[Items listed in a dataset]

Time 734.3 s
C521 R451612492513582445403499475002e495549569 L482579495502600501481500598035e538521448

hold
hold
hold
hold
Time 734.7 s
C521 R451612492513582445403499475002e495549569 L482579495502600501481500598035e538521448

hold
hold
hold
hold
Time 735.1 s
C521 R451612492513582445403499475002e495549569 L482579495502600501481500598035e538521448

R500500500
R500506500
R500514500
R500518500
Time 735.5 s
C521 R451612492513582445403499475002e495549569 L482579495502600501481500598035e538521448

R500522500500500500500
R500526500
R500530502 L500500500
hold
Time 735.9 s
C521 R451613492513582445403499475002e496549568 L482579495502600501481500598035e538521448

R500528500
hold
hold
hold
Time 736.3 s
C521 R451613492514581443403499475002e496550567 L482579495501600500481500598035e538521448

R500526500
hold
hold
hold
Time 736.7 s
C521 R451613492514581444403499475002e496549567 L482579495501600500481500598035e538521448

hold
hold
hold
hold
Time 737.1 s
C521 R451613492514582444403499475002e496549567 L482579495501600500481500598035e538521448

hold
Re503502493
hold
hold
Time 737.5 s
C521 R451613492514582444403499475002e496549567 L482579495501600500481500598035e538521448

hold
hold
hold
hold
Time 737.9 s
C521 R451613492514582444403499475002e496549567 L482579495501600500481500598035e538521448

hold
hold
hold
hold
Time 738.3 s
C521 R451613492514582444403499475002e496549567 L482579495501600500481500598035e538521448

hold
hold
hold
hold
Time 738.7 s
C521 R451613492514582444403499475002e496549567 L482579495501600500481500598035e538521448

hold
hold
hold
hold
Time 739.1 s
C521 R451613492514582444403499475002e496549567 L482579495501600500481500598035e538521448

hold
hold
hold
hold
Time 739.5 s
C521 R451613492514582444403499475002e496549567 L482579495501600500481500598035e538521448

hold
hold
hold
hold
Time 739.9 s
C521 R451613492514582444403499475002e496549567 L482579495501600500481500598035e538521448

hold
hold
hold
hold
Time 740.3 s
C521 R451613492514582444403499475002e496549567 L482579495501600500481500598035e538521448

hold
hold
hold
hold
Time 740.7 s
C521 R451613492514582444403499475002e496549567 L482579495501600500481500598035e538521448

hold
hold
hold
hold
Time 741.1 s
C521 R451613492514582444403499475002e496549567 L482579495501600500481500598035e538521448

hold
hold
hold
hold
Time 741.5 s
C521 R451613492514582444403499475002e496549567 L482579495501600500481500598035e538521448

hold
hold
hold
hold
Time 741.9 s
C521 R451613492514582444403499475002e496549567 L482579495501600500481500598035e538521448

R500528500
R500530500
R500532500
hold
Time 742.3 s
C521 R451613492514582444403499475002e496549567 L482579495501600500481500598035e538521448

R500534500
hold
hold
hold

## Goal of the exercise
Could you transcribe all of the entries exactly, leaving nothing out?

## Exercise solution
Time 734.3 s
C521 R451612492513582445403499475002e495549569 L482579495502600501481500598035e538521448

hold
hold
hold
hold
Time 734.7 s
C521 R451612492513582445403499475002e495549569 L482579495502600501481500598035e538521448

hold
hold
hold
hold
Time 735.1 s
C521 R451612492513582445403499475002e495549569 L482579495502600501481500598035e538521448

R500500500
R500506500
R500514500
R500518500
Time 735.5 s
C521 R451612492513582445403499475002e495549569 L482579495502600501481500598035e538521448

R500522500500500500500
R500526500
R500530502 L500500500
hold
Time 735.9 s
C521 R451613492513582445403499475002e496549568 L482579495502600501481500598035e538521448

R500528500
hold
hold
hold
Time 736.3 s
C521 R451613492514581443403499475002e496550567 L482579495501600500481500598035e538521448

R500526500
hold
hold
hold
Time 736.7 s
C521 R451613492514581444403499475002e496549567 L482579495501600500481500598035e538521448

hold
hold
hold
hold
Time 737.1 s
C521 R451613492514582444403499475002e496549567 L482579495501600500481500598035e538521448

hold
Re503502493
hold
hold
Time 737.5 s
C521 R451613492514582444403499475002e496549567 L482579495501600500481500598035e538521448

hold
hold
hold
hold
Time 737.9 s
C521 R451613492514582444403499475002e496549567 L482579495501600500481500598035e538521448

hold
hold
hold
hold
Time 738.3 s
C521 R451613492514582444403499475002e496549567 L482579495501600500481500598035e538521448

hold
hold
hold
hold
Time 738.7 s
C521 R451613492514582444403499475002e496549567 L482579495501600500481500598035e538521448

hold
hold
hold
hold
Time 739.1 s
C521 R451613492514582444403499475002e496549567 L482579495501600500481500598035e538521448

hold
hold
hold
hold
Time 739.5 s
C521 R451613492514582444403499475002e496549567 L482579495501600500481500598035e538521448

hold
hold
hold
hold
Time 739.9 s
C521 R451613492514582444403499475002e496549567 L482579495501600500481500598035e538521448

hold
hold
hold
hold
Time 740.3 s
C521 R451613492514582444403499475002e496549567 L482579495501600500481500598035e538521448

hold
hold
hold
hold
Time 740.7 s
C521 R451613492514582444403499475002e496549567 L482579495501600500481500598035e538521448

hold
hold
hold
hold
Time 741.1 s
C521 R451613492514582444403499475002e496549567 L482579495501600500481500598035e538521448

hold
hold
hold
hold
Time 741.5 s
C521 R451613492514582444403499475002e496549567 L482579495501600500481500598035e538521448

hold
hold
hold
hold
Time 741.9 s
C521 R451613492514582444403499475002e496549567 L482579495501600500481500598035e538521448

R500528500
R500530500
R500532500
hold
Time 742.3 s
C521 R451613492514582444403499475002e496549567 L482579495501600500481500598035e538521448

R500534500
hold
hold
hold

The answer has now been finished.